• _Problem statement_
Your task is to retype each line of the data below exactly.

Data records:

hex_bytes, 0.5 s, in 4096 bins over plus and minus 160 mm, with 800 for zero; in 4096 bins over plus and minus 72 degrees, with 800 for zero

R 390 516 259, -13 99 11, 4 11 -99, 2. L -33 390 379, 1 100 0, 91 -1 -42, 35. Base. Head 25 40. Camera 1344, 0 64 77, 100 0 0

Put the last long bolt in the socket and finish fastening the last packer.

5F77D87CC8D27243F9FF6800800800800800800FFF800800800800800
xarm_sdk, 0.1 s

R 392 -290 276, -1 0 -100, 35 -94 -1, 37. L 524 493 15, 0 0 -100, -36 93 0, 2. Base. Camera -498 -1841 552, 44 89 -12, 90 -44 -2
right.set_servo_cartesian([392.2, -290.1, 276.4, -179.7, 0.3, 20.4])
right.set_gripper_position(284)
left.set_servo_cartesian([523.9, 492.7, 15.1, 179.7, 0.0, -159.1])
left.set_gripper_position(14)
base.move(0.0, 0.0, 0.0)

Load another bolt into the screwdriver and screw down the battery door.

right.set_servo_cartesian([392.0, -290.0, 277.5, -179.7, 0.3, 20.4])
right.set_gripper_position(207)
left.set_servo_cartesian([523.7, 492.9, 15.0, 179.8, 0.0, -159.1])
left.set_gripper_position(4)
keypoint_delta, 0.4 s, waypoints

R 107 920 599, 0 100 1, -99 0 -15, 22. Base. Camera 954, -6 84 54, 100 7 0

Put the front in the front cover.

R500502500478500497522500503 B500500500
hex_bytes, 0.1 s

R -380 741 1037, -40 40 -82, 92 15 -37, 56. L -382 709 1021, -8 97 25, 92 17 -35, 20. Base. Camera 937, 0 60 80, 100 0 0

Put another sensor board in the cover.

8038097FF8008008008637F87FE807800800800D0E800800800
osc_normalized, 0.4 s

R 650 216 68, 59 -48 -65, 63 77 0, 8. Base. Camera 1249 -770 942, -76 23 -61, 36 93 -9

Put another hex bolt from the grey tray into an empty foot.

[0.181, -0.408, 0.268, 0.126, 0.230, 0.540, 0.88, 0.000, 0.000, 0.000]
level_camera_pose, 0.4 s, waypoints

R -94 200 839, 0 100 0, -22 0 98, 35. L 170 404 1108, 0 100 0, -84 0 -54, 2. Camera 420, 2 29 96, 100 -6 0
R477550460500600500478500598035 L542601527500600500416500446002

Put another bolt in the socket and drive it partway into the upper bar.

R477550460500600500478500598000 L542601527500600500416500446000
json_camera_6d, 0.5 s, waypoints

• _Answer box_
hex_bytes, 0.5 s, in 4096 bins over plus and minus 160 mm, with 800 for zero; in 4096 bins over plus and minus 72 degrees, with 800 for zero

R 390 516 259, -13 99 11, 4 11 -99, 2. L -33 390 379, 1 100 0, 91 -1 -42, 35. Base. Head 25 40. Camera 1344, 0 64 77, 100 0 0

Put the last long bolt in the socket and finish fastening the last packer.

5F77D87CC8D27243F9FF6800800800800800800FFF800800800800800
xarm_sdk, 0.1 s

R 392 -290 276, -1 0 -100, 35 -94 -1, 37. L 524 493 15, 0 0 -100, -36 93 0, 2. Base. Camera -498 -1841 552, 44 89 -12, 90 -44 -2
right.set_servo_cartesian([392.2, -290.1, 276.4, -179.7, 0.3, 20.4])
right.set_gripper_position(284)
left.set_servo_cartesian([523.9, 492.7, 15.1, 179.7, 0.0, -159.1])
left.set_gripper_position(14)
base.move(0.0, 0.0, 0.0)

Load another bolt into the screwdriver and screw down the battery door.

right.set_servo_cartesian([392.0, -290.0, 277.5, -179.7, 0.3, 20.4])
right.set_gripper_position(207)
left.set_servo_cartesian([523.7, 492.9, 15.0, 179.8, 0.0, -159.1])
left.set_gripper_position(4)
keypoint_delta, 0.4 s, waypoints

R 107 920 599, 0 100 1, -99 0 -15, 22. Base. Camera 954, -6 84 54, 100 7 0

Put the front in the front cover.

R500502500478500497522500503 B500500500
hex_bytes, 0.1 s

R -380 741 1037, -40 40 -82, 92 15 -37, 56. L -382 709 1021, -8 97 25, 92 17 -35, 20. Base. Camera 937, 0 60 80, 100 0 0

Put another sensor board in the cover.

8038097FF8008008008637F87FE807800800800D0E800800800
osc_normalized, 0.4 s

R 650 216 68, 59 -48 -65, 63 77 0, 8. Base. Camera 1249 -770 942, -76 23 -61, 36 93 -9

Put another hex bolt from the grey tray into an empty foot.

[0.181, -0.408, 0.268, 0.126, 0.230, 0.540, 0.88, 0.000, 0.000, 0.000]
level_camera_pose, 0.4 s, waypoints

R -94 200 839, 0 100 0, -22 0 98, 35. L 170 404 1108, 0 100 0, -84 0 -54, 2. Camera 420, 2 29 96, 100 -6 0
R477550460500600500478500598035 L542601527500600500416500446002

Put another bolt in the socket and drive it partway into the upper bar.

R477550460500600500478500598000 L542601527500600500416500446000
json_camera_6d, 0.5 s, waypoints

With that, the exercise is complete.